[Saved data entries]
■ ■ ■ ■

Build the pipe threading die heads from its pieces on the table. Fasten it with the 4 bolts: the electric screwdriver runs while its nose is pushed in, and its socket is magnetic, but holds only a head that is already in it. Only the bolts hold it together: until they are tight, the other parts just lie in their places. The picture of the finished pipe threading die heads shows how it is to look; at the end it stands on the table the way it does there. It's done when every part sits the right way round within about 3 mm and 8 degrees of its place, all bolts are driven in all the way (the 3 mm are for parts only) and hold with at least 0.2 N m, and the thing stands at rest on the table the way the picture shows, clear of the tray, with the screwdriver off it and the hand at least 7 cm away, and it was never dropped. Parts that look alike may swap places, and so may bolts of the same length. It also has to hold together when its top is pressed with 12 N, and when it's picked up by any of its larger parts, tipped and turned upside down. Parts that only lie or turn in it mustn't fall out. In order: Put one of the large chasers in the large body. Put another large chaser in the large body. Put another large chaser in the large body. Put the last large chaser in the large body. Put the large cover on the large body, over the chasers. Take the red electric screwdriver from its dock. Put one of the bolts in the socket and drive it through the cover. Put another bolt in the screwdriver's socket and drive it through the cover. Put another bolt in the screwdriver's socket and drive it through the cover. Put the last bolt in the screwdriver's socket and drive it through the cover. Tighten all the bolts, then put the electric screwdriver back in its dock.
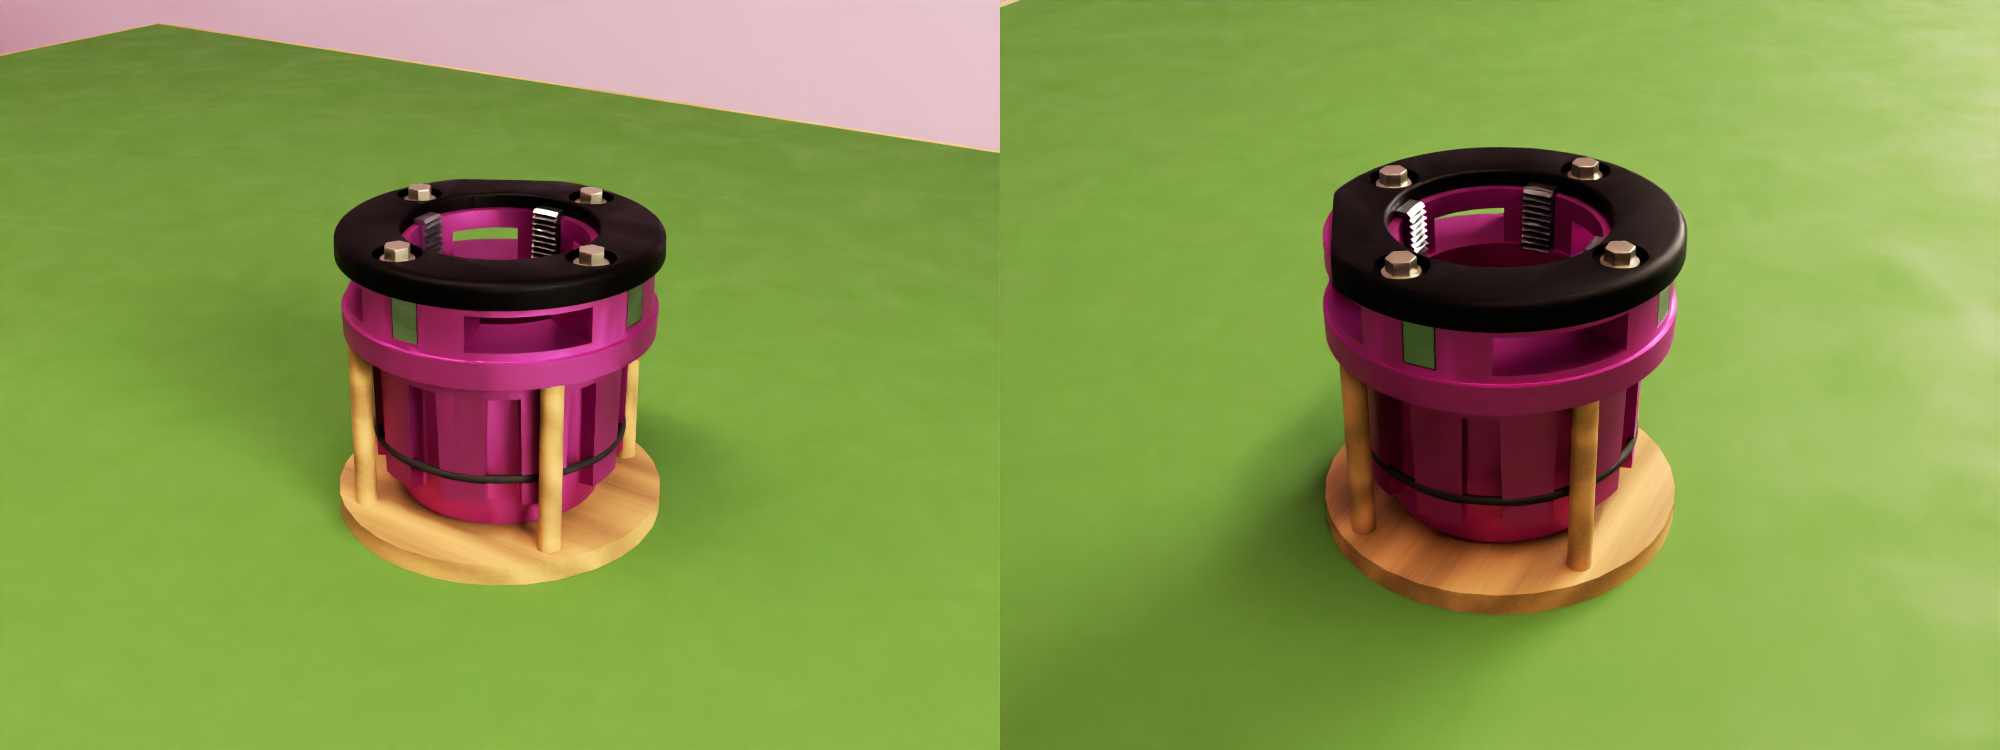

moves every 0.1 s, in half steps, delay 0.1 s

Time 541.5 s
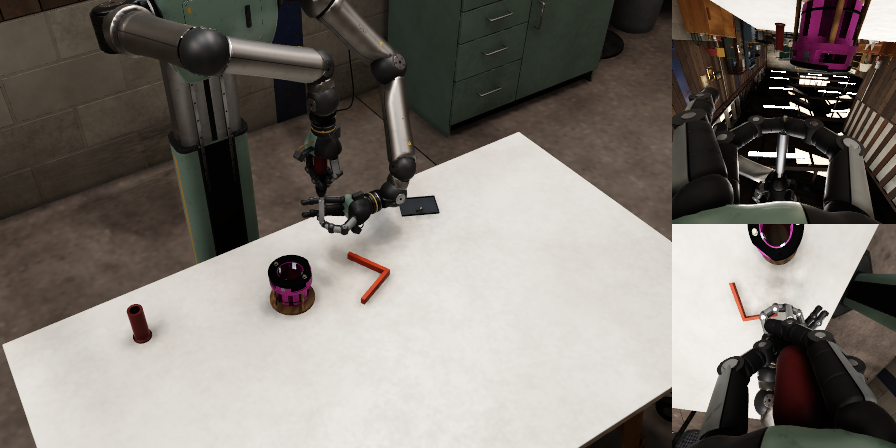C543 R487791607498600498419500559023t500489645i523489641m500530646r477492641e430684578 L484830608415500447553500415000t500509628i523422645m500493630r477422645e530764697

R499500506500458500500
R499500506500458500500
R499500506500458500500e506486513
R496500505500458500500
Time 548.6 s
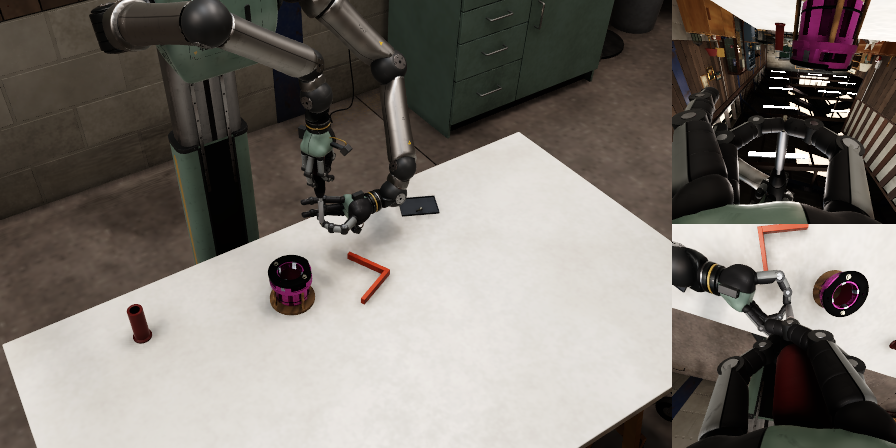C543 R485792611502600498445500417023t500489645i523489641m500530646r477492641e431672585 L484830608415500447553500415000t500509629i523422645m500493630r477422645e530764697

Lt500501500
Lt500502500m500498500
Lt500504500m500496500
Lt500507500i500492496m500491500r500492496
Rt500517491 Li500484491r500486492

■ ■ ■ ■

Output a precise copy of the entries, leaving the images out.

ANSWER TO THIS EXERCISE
Build the pipe threading die heads from its pieces on the table. Fasten it with the 4 bolts: the electric screwdriver runs while its nose is pushed in, and its socket is magnetic, but holds only a head that is already in it. Only the bolts hold it together: until they are tight, the other parts just lie in their places. The picture of the finished pipe threading die heads shows how it is to look; at the end it stands on the table the way it does there. It's done when every part sits the right way round within about 3 mm and 8 degrees of its place, all bolts are driven in all the way (the 3 mm are for parts only) and hold with at least 0.2 N m, and the thing stands at rest on the table the way the picture shows, clear of the tray, with the screwdriver off it and the hand at least 7 cm away, and it was never dropped. Parts that look alike may swap places, and so may bolts of the same length. It also has to hold together when its top is pressed with 12 N, and when it's picked up by any of its larger parts, tipped and turned upside down. Parts that only lie or turn in it mustn't fall out. In order: Put one of the large chasers in the large body. Put another large chaser in the large body. Put another large chaser in the large body. Put the last large chaser in the large body. Put the large cover on the large body, over the chasers. Take the red electric screwdriver from its dock. Put one of the bolts in the socket and drive it through the cover. Put another bolt in the screwdriver's socket and drive it through the cover. Put another bolt in the screwdriver's socket and drive it through the cover. Put the last bolt in the screwdriver's socket and drive it through the cover. Tighten all the bolts, then put the electric screwdriver back in its dock.

moves every 0.1 s, in half steps, delay 0.1 s

Time 541.5 s
C543 R487791607498600498419500559023t500489645i523489641m500530646r477492641e430684578 L484830608415500447553500415000t500509628i523422645m500493630r477422645e530764697

R499500506500458500500
R499500506500458500500
R499500506500458500500e506486513
R496500505500458500500
Time 548.6 s
C543 R485792611502600498445500417023t500489645i523489641m500530646r477492641e431672585 L484830608415500447553500415000t500509629i523422645m500493630r477422645e530764697

Lt500501500
Lt500502500m500498500
Lt500504500m500496500
Lt500507500i500492496m500491500r500492496
Rt500517491 Li500484491r500486492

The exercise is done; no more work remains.